October 18, 2019, ©. Leeham News: In our series about classical flight controls (“fly by steel wire”) and Fly-By-Wire (FBW or “fly by electrical wire”) we continue our discussion of pitch stability augmentation systems when we have a mechanical (“fly by steel wire”) pitch control system.

Figure 1. The pitch moment curve of a modern airliner. Source: Leeham Co.

Pitch moment curve stability augmentation with a mechanical base system

In last week’s Corner we listed the requirements we had on our tool, the trimmable horizontal stabilizer, to fix a pitch moment curve like in Figure 1. We need to straighten the segment with reduced pitch stability just before the stall.

Our requirements on the tool to fix the instability part of the curve are:

  1. We need a system that is highly reliable. When it’s needed it should be there when not the probability of misbehavior shall be extremely low.
  2. We need a system that can move a small distance with a low slew rate at high aircraft speed (Q is high) and can move a larger distance with a higher slew rate at a lower speed when Q is low.
  3. As the authority of a horizontal stabilator trim system is large we need a reliable trigger for when it shall go in action and when it shouldn’t. The risk of a misfire shall be very low.
  4. We also need a system where its failure modes shall not create forces on the aircraft which are hazardous, neither for control of the aircraft nor for its structural integrity.
  5. Because of the power of the horizontal stabilator we need a system that can be limited in its authority. The pilot must always have the time to recognize any failures and to mitigate any failure of the system with his elevator.

Requirement number 1, 4 and 5 leads us in the direction of the prevailing jackscrew system used on most airliners, Figure 2.

Figure 2. The horizontal stabilizer trim system of the 737. Source: Boeing and Leeham Co.

It has the advantage of simplicity with the control done with an electric motor that can drive the jackscrew in both directions. In the case of the 737, there is a manual backup via a drum with cables that connect with the trim wheels in the cockpits. The gearing of the manual system is such a pilot can grab the wheel and stop the motor and jackscrew from moving.

The reliability record of the motor/jackscrew assembly is very good. What has failed is the relays and switches for the electric drive to the motor. There have been instances where a stuck switch or relay has driven the system continuously in one direction. This is why the electric drive has travel limiting switches which take away all power to the motor, should a runaway happen, satisfying requirement 4.

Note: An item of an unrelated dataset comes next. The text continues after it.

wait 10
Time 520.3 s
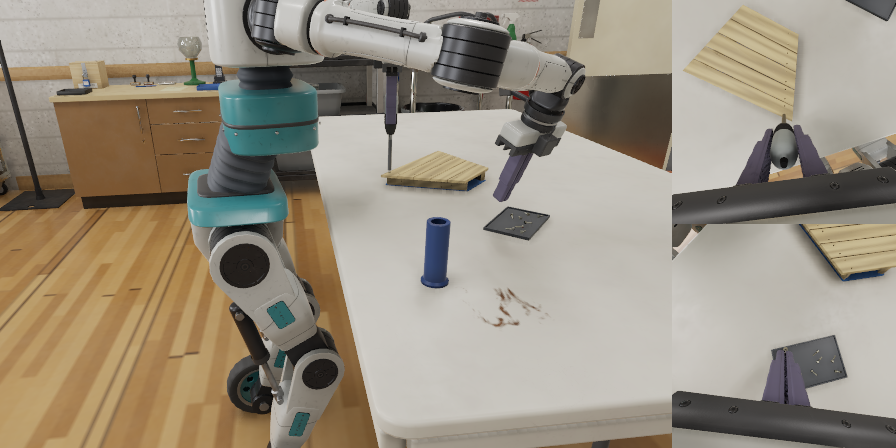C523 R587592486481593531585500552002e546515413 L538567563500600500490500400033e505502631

In addition, the pilot has two further switches to cut power to the motor, one pair sensing his “hold against” force on the yoke (called Colum Cutout Switches in Figure 2) and an additional pair as the last resort on the trim column pedestal (Trim Cutout Switches in Figure 2).

The “hold against” switches can’t be active during the instability phase of the curve as by definition this is a case where the pilot is pulling hard on the yoke. If the “hold against”switches are active at this phase they take away the pitch argumentation, which is not what we want.

Requirement number 5 is satisfied by switches triggered by the stabilizer movement, cutting the drive to the motor when predefined travel limits are reached.

Use of the trim system for stability augmentation

When we want to use the system for fixing our moment curve in Figure 1 we run into some challenges. The build-up of the force to counteract a pitch-up must be sufficiently fast to stop the pitch-up movement.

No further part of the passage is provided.